After almost 2 years, I knew my enemy. It was now time to fight back. But how? I tried pushing it into the darkest corner of my mind with no luck. I needed to try something else. And then it hit me. I accepted it. I accepted that this is now a part of who I am but it won’t be the part that will dictate my life anymore.
I started taking kickboxing lessons for discipline, started writing to keep my thoughts organized and playing guitar. Given my obsession for perfection, I practiced maybe half a day. One year later I joined a band. Made new friends and this whole world opened up for me. I never stopped to consider the mental suffering of others because I did not know how it felt. OCD took 3 years of my life but it gave me so much more: vision, empathy and wisdom. And from there all things came together. A job, a car, soon a new house, a new relationship that started 3 years ago and it is still going great. I still have bad days sometimes but it is nothing compared to the beginning. I found peace, balance and hope for the future.
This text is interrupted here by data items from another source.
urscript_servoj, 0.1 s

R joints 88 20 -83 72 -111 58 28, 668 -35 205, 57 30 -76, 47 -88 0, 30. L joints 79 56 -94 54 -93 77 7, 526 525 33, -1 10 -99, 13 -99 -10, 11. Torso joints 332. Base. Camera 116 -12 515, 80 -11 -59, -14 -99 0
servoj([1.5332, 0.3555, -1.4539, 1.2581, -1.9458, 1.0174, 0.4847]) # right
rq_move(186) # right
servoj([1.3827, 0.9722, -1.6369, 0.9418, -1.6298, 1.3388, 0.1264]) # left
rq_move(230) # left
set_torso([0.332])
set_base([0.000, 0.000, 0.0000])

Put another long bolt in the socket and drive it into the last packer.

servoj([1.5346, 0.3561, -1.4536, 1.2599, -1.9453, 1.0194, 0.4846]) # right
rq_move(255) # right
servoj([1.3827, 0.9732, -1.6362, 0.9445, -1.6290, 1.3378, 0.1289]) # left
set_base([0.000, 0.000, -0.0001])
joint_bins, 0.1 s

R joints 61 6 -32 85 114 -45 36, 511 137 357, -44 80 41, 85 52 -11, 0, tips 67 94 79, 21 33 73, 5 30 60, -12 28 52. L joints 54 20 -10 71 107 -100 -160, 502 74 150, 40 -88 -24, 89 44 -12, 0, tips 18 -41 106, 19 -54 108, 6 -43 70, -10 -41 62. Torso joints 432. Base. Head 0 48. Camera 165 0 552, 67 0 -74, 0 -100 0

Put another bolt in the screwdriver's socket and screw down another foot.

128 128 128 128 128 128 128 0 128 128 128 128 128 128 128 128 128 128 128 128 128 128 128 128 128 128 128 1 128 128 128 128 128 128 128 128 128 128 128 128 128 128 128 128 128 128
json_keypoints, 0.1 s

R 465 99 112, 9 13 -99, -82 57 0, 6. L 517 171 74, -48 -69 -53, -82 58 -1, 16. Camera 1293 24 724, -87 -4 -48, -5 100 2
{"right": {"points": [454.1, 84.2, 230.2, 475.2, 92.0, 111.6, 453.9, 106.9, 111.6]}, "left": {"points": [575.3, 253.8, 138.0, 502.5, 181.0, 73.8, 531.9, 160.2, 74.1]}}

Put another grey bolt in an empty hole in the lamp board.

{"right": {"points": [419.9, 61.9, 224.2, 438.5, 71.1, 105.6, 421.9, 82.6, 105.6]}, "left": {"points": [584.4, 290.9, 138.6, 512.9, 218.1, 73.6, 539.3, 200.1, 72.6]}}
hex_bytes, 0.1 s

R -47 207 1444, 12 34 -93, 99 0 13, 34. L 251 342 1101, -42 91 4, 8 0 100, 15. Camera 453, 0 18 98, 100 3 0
The point is this: do not be afraid because you are different. Do not let society mock you. And most importantly, do not give up. Even if you fall again, get up! You may stray from the right path every now and then but you must return to it. Conquer your fears and I promise that you will see a new world when the smoke clears. You play your hand with the cards you are given.
If this post helps even one person to have a better day, then I consider that it was worth writing a part of my life that I am not fond of remembering. Stay strong!